Kontaktlos passt zur Pandemie

Die Studie stellt vier neue Einkaufsmethoden vor, die beschreiben, wie wir in Zukunft kontaktlos einkaufen könnten, und testet Kundenpräferenzen im Hinblick auf jede dieser Einkaufsmethoden. Das kontaktlose Einkaufen minimiert die soziale Interaktion zwischen Konsumenten und dem Service- und Verkaufspersonal. Im Extremfall können Konsumenten ohne jeglichen Kontakt zu anderen Menschen einkaufen – ein pragmatischer Ansatz in Zeiten der Pandemie.

Die Corona-Krise hat die Konsumenten zu einem Umdenken motiviert. Ein Fünftel der Befragten gab an, dass sie den Besuch im stationären Laden seit dem Ausbruch von Covid-19 vermeiden. 24% der Schweizer kauften vermehrt online ein. Sicherheitsvorkehrungen im stationären Handel wie die Beschränkung der Personenzahl, Abstandsregelungen und Maskenpflicht beeinträchtigen das Einkaufserlebnis.

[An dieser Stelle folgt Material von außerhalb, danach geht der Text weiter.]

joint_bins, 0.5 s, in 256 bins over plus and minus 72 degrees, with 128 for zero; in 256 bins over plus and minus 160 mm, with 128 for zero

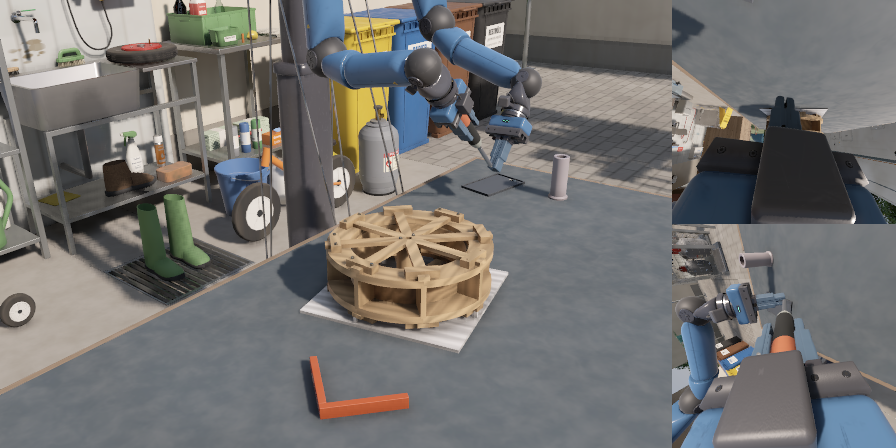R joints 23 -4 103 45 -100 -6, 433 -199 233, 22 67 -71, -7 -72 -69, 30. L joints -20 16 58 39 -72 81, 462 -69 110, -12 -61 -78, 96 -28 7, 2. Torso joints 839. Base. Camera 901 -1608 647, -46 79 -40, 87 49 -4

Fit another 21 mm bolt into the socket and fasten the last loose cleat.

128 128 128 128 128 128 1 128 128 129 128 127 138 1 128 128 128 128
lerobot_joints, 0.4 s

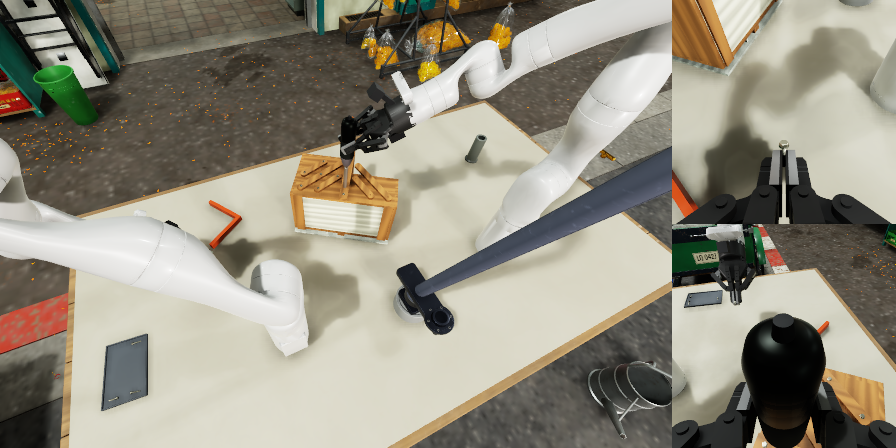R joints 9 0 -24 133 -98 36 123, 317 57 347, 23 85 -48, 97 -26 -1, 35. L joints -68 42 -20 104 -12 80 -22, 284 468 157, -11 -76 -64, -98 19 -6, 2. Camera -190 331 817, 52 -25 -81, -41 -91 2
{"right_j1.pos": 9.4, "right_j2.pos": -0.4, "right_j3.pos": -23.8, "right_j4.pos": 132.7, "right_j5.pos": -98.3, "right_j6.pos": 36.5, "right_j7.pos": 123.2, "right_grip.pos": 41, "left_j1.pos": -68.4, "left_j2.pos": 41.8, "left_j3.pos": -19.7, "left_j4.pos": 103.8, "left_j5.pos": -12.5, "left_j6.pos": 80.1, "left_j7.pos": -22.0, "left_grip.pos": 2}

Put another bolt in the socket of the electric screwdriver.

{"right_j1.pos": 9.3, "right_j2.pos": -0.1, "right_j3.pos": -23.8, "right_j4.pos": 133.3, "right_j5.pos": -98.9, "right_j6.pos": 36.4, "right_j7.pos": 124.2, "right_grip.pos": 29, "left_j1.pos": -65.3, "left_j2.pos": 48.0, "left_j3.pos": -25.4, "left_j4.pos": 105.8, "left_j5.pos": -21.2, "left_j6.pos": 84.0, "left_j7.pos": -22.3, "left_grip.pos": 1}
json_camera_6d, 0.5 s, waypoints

Konsumentinnen und Konsumenten möchten weiterhin stationär einkaufen

Bereits in den Jahren vor Covid-19 hat die Digitalisierung dazu geführt, dass sich der Einkaufsort für viele Konsumenten verstärkt vom stationären Ladengeschäft in die eigenen vier Wände oder auf das Smartphone verlagerte. Die neue Studie zeigt jedoch, dass der stationäre Einkauf weiterhin von hoher Bedeutung sein wird.

Überraschenderweise sind automatisierter Einkaufssysteme, wie ein intelligenter Kürhleschrank die unbeliebteste der neuen Einkaufsmethoden: Nur 19% möchten informiert werden, wenn diese Methode in ihrer Nähe verfügbar ist.

Virtueller Laden auf Platz 2

Auf Platz 2 nach dem Selbstservice-Laden befindet sich der Virtuelle Laden. 27% der Begragten möchten informiert werden, wenn dieser verfügbar ist. Um das Geschäft zu betreten, nutzen Verbraucher dazu eine VR Brille, die sie von zu Hause aus in eine räumliche, gemauerte Ladenumgebung mit Erlebnischarakter versetzt.

Über ein Viertel der Befragte wären also bereit mit VR einkaufen zu gehen. Eine weiter Option für den stationären Handel, ein tolles Einkaufserlebnis zu bieten, sind darüber hinaus stationäre VR und AR Erlebnisse, über welche wir auch schon berichteten.